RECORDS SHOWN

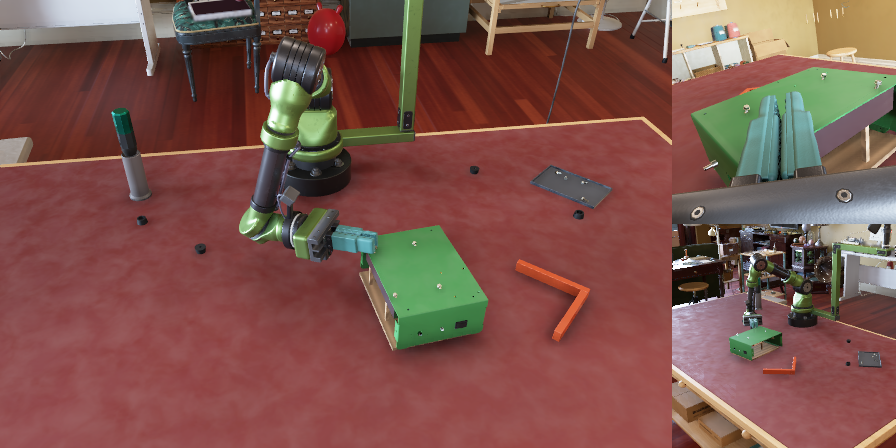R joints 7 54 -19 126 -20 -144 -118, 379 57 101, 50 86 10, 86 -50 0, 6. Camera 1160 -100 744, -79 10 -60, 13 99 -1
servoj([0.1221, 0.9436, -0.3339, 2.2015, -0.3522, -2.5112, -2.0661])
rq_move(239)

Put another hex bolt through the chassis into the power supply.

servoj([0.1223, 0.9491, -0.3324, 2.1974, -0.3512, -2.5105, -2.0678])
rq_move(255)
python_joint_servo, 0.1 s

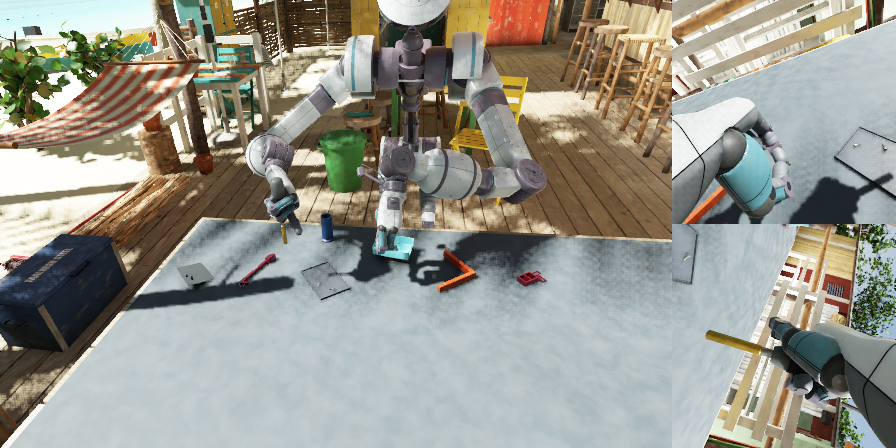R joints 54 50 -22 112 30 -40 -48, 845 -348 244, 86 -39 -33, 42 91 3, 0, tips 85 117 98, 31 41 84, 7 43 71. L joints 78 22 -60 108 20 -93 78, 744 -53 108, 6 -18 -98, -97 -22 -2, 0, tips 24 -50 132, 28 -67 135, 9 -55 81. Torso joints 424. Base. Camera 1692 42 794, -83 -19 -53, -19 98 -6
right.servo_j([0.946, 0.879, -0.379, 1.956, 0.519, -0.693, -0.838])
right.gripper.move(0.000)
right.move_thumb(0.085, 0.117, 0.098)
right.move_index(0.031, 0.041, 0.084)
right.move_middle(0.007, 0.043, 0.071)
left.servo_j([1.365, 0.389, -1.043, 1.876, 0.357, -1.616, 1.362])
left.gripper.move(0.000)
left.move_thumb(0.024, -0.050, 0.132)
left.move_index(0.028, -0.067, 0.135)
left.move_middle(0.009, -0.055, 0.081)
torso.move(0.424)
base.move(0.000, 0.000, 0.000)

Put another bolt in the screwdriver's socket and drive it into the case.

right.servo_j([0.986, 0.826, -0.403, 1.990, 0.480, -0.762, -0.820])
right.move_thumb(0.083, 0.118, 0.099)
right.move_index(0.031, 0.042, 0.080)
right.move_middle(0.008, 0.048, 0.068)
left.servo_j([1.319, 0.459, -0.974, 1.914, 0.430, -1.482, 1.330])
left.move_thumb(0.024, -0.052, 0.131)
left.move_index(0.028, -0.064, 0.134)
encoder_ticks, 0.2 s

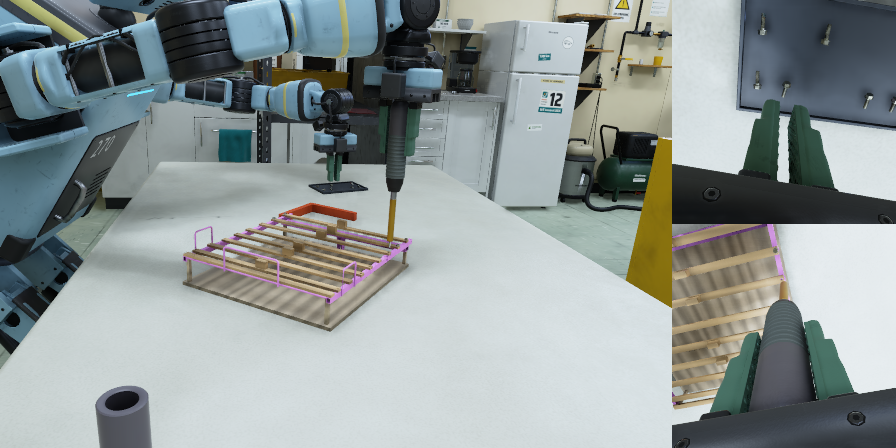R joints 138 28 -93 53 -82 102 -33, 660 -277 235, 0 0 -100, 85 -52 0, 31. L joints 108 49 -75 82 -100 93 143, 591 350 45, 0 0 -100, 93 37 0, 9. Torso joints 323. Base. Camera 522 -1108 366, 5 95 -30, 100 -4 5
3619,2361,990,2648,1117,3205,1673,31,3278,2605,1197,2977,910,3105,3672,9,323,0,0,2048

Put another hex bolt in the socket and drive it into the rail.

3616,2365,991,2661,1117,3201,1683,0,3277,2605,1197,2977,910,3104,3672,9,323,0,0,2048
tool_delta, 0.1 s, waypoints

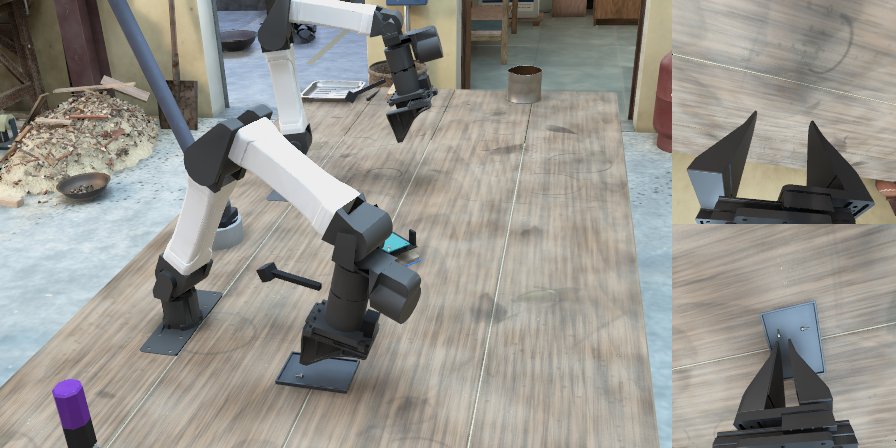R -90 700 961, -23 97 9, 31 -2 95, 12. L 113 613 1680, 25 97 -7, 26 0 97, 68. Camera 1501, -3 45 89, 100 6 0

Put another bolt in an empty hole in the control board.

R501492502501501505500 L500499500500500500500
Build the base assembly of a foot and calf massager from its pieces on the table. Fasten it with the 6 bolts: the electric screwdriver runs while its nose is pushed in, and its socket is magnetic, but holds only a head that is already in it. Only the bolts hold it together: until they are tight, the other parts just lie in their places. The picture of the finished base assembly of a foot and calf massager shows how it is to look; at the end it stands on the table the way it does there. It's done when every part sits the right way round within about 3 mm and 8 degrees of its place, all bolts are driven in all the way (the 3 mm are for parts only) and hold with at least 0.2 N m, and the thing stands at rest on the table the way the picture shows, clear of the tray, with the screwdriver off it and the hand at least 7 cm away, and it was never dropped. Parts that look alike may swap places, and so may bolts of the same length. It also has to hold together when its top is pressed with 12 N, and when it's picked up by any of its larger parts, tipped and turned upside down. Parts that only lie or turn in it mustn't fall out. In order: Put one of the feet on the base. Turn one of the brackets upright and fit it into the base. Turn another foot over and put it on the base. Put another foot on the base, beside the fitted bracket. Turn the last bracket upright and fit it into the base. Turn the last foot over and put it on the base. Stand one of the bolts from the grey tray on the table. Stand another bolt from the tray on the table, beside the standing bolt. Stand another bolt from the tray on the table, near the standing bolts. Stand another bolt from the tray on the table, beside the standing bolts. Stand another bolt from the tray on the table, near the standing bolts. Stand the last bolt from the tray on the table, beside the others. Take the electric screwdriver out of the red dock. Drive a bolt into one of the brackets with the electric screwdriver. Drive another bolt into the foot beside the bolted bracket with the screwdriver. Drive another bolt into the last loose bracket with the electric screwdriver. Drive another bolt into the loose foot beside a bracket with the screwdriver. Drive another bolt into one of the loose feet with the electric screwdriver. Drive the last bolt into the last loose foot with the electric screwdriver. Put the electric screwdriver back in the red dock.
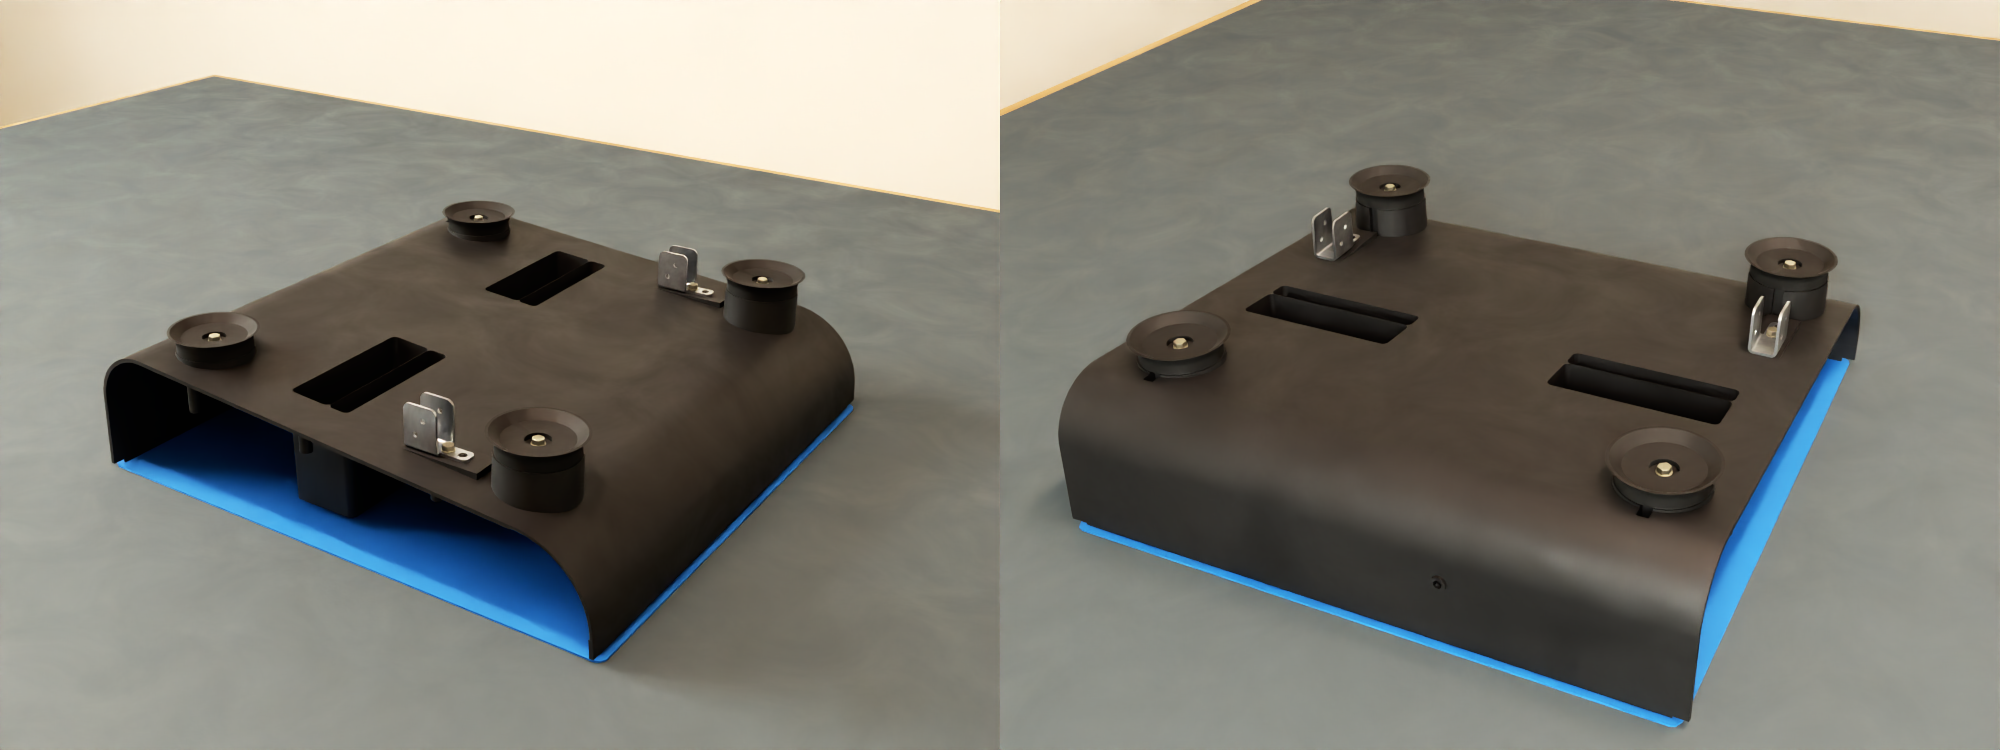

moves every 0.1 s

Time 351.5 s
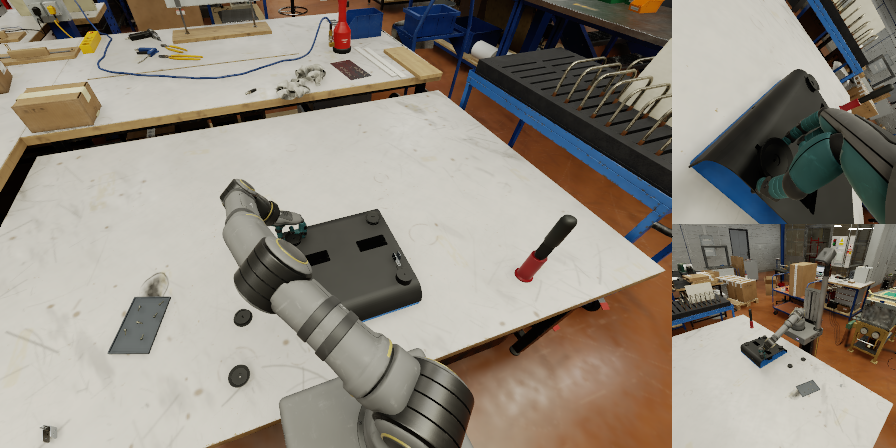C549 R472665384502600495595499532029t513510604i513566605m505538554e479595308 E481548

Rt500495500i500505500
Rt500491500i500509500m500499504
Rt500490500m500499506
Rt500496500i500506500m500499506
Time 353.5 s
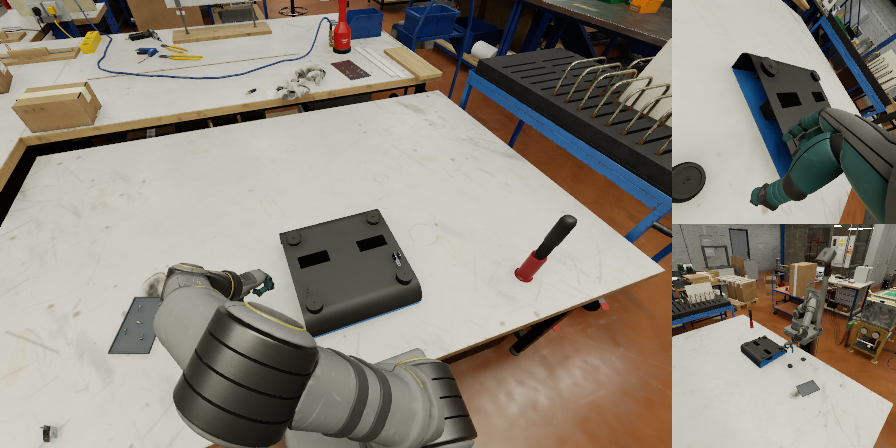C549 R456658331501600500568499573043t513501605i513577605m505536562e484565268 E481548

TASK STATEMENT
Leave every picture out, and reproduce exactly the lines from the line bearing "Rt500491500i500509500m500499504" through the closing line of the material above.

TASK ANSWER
Rt500491500i500509500m500499504
Rt500490500m500499506
Rt500496500i500506500m500499506
Time 353.5 s
C549 R456658331501600500568499573043t513501605i513577605m505536562e484565268 E481548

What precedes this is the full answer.